Mes chers collègues, l'examen de cette proposition de loi a fait naître au sein de mon groupe des positions variées : certains y sont favorables, tandis que d'autres craignent qu'il ne soit, dans les faits, une mauvaise réponse à un vrai problème.
À la suite de l'adoption de la présente proposition de loi par l'Assemblée nationale, tant l'Académie nationale de médecine que l'ordre des médecins et le Collègue national des gynécologues et obstétriciens français ont publié des communiqués de presse pour rappeler leur opposition à l'allongement du délai légal.
Ils estiment en effet que cette mesure ne permettra pas de répondre aux difficultés et que les femmes espèrent au contraire une prise en charge plus rapide. Surtout, ils évoquent les complications médicales qui peuvent survenir à la suite d'une interruption volontaire de grossesse au-delà de 14 semaines d'aménorrhée. Enfin, ils redoutent que l'allongement du délai légal entraîne une désaffection des professionnels de santé qui les réalisent aujourd'hui.
Aussi, au-delà de toute considération éthique, nous pouvons légitimement nous interroger : l'allongement du délai légal permettra-t-il réellement aux femmes d'accéder plus facilement à l'IVG ? Doit-il remédier aux défaillances de notre politique publique de santé reproductive ?
Lors de la présentation de son rapport, notre collègue Laurence Rossignol a appelé de ses vœux la mise en place d'un véritable pilotage national de l'activité d'IVG et la création d'un Institut national de la santé sexuelle et reproductive, auxquelles je souscris pleinement.
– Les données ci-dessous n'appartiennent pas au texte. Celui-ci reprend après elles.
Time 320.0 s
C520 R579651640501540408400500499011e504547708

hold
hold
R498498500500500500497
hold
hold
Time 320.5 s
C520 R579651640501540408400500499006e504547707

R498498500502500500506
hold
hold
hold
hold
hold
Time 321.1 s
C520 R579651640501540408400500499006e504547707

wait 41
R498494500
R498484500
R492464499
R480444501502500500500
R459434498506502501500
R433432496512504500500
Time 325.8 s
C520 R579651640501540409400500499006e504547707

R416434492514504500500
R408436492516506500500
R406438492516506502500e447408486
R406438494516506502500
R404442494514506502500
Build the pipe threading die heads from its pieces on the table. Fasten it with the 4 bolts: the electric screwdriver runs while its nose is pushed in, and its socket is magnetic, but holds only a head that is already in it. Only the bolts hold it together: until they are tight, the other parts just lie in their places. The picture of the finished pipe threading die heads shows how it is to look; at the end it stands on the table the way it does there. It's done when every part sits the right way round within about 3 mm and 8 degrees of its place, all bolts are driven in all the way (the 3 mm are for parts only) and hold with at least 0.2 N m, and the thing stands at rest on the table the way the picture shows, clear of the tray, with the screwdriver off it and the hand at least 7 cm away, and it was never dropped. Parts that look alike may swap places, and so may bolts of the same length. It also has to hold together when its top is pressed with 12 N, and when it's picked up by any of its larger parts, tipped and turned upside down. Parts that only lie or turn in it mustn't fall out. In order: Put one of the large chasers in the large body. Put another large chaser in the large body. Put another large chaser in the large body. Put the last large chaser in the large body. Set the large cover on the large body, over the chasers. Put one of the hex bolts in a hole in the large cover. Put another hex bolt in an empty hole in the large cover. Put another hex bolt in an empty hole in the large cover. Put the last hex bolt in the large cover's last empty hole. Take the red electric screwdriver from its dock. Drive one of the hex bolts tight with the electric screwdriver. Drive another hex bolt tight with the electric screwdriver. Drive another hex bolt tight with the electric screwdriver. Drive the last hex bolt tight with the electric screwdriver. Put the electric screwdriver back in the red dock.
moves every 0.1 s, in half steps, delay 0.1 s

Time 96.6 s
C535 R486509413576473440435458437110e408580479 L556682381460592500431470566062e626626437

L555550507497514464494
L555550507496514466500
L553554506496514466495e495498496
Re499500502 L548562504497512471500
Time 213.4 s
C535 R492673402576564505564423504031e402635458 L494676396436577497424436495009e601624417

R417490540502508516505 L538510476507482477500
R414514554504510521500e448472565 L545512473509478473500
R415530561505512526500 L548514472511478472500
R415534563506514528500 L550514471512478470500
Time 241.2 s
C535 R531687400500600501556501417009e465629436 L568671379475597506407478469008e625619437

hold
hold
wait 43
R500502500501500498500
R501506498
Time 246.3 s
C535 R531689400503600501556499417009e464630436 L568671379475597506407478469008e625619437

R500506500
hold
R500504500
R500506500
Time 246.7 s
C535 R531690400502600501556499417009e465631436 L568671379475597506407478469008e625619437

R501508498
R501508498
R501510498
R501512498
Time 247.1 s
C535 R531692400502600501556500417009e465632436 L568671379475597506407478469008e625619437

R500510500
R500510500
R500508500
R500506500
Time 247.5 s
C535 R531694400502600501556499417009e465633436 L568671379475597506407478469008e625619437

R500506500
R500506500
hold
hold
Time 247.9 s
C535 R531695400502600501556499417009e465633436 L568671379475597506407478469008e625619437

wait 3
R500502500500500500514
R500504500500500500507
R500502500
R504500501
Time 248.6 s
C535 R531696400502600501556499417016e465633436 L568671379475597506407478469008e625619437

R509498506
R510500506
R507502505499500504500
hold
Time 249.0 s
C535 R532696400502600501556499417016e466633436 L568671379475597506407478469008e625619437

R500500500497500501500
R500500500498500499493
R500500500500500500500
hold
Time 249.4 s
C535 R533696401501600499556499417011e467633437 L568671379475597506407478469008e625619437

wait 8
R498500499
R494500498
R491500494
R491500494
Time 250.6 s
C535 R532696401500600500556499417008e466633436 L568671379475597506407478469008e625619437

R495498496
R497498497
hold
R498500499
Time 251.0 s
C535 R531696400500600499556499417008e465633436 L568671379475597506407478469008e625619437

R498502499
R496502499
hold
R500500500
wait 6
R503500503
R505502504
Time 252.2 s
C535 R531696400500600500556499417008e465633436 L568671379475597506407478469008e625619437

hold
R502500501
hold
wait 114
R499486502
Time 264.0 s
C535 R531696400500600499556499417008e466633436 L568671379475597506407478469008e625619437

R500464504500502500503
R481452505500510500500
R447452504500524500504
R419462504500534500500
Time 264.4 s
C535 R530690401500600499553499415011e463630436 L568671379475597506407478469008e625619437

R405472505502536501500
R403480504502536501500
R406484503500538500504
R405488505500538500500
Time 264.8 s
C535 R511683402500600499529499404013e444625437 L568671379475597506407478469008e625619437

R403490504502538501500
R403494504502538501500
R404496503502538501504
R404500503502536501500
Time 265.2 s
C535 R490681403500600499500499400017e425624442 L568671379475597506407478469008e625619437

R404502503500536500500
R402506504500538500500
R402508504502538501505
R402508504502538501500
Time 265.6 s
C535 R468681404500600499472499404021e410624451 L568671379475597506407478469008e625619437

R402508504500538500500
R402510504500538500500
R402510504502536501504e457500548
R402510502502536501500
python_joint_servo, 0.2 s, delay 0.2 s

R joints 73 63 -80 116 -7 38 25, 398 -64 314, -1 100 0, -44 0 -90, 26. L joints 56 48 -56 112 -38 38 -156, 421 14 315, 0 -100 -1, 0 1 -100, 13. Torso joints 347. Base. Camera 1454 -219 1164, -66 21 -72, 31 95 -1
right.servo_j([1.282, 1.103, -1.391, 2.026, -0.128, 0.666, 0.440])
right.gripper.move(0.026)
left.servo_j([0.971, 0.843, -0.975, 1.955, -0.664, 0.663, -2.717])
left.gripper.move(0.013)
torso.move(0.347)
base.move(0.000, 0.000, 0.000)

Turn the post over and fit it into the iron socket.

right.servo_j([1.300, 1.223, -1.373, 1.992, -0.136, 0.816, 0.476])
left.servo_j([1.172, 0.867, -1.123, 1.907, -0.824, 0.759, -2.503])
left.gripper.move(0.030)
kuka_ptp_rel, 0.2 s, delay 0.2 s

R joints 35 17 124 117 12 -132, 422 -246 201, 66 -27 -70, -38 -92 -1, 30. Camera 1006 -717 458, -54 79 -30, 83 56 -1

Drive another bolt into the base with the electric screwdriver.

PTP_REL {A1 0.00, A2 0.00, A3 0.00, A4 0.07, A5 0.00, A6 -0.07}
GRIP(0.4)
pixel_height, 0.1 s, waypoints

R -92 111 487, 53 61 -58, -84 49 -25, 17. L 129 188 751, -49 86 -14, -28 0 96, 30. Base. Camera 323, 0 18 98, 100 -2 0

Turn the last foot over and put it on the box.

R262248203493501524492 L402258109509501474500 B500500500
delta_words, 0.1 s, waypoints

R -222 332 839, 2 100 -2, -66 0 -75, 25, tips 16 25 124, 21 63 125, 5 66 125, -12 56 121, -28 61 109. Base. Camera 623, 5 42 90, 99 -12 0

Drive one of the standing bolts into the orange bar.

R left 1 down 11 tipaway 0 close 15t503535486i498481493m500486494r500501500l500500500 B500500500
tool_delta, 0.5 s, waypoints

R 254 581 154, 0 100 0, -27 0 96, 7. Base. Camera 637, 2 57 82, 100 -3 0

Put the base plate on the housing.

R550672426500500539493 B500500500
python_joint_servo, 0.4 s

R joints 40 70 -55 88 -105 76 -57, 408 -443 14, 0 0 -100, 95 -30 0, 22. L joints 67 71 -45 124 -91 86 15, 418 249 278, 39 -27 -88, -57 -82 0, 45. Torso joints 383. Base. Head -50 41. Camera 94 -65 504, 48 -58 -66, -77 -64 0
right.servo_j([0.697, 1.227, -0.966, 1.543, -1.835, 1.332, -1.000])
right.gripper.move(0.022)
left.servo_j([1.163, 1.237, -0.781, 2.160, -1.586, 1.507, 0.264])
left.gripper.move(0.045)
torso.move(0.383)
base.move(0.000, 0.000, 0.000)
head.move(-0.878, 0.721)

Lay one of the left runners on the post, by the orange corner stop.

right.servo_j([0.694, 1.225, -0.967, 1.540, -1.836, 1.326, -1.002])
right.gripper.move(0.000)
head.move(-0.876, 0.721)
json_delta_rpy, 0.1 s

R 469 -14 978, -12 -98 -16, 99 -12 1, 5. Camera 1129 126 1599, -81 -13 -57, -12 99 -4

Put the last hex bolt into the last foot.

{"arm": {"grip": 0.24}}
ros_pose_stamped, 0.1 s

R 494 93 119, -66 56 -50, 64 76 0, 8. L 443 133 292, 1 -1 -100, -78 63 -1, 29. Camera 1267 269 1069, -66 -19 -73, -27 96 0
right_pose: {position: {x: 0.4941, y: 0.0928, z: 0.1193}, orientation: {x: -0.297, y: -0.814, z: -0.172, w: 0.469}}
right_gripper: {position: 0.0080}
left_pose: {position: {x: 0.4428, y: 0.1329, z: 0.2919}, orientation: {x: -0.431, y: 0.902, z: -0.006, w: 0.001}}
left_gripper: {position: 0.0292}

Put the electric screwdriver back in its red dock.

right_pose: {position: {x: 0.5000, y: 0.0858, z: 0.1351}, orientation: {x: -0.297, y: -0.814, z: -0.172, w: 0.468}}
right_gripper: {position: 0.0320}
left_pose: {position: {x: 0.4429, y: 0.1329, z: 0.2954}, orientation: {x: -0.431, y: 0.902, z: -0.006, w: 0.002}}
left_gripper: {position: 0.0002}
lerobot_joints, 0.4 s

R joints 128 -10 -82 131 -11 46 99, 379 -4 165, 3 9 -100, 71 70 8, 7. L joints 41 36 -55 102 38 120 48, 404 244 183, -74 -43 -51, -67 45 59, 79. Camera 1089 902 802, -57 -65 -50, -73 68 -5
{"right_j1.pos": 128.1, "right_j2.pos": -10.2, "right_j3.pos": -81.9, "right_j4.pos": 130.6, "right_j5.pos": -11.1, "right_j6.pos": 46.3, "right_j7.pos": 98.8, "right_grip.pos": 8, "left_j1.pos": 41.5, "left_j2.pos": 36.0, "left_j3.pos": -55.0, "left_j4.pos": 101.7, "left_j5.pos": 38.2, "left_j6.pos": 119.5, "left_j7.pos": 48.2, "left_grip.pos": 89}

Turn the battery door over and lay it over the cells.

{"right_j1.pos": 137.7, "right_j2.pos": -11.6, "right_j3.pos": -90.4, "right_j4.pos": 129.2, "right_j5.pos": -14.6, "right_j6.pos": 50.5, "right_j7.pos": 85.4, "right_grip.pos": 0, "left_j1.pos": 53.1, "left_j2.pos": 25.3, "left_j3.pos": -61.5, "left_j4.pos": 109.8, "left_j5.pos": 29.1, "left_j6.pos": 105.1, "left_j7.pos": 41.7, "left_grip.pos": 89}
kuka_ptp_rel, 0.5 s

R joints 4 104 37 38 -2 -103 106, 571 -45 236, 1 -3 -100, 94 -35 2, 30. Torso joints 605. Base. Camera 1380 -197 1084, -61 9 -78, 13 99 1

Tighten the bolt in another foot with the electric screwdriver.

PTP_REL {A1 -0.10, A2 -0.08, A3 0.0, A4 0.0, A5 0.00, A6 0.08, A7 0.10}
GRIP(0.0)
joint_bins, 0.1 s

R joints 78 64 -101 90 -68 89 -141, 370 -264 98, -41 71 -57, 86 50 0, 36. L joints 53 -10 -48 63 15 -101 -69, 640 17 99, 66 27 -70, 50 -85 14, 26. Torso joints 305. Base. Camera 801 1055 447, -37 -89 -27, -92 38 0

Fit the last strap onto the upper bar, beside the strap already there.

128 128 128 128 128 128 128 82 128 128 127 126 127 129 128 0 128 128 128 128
Piloter l'offre nationale de soins en orthogénie et de planification familiale, évaluer la qualité de cette offre dans les établissements de santé ou de planification, assurer un maillage équilibré du territoire ; tout cela nous semble essentiel.
Nous devons également améliorer l'information, réfléchir à la gratuité de toutes les contraceptions, pour toutes les femmes, et promouvoir l'éducation à la sexualité dès le plus jeune âge.
Mes chers collègues, comme à son habitude, mais plus particulièrement aujourd'hui, le groupe du Rassemblement Démocratique et Social Européen regrette le dépôt d'une motion tendant à opposer la question préalable.
Par le passé, nous avons pu déplorer que l'allongement du délai légal ou la suppression de la clause spécifique soient abordés au détour d'amendements – certains diraient « en catimini » –, lors de l'examen de textes qui n'étaient pas le bon véhicule législatif. Aujourd'hui, le groupe socialiste a décidé d'inscrire cette proposition de loi au sein de son espace réservé, afin que nous prenions le temps de débattre.
Par ailleurs, au moment de son examen à l'Assemblée nationale, vous avez annoncé, monsieur le secrétaire d'État, avoir saisi le Comité consultatif national d'éthique pour que celui-ci puisse rendre un avis sur cette délicate question. C'est chose faite ; chacun de nous a pu prendre connaissance de cet avis, de même que de la position de l'ordre national des médecins, du Collège national des gynécologues et obstétriciens français, du Conseil national de l'ordre des sages-femmes ou encore du planning familial, pour ne citer qu'eux.
Tous les éléments sont donc réunis pour que nous puissions avoir un débat éclairé, une réflexion sereine et approfondie dans le respect des convictions de chacun.
Parce qu'un sujet aussi important et sensible ne mérite pas d'être balayé d'un revers de main par l'adoption d'une motion tendant à opposer la question préalable, l'ensemble des sénateurs du groupe du RDSE votera unanimement contre cette motion. (Applaudissements sur les travées du groupe RDSE, ainsi que sur des travées du groupe SER.)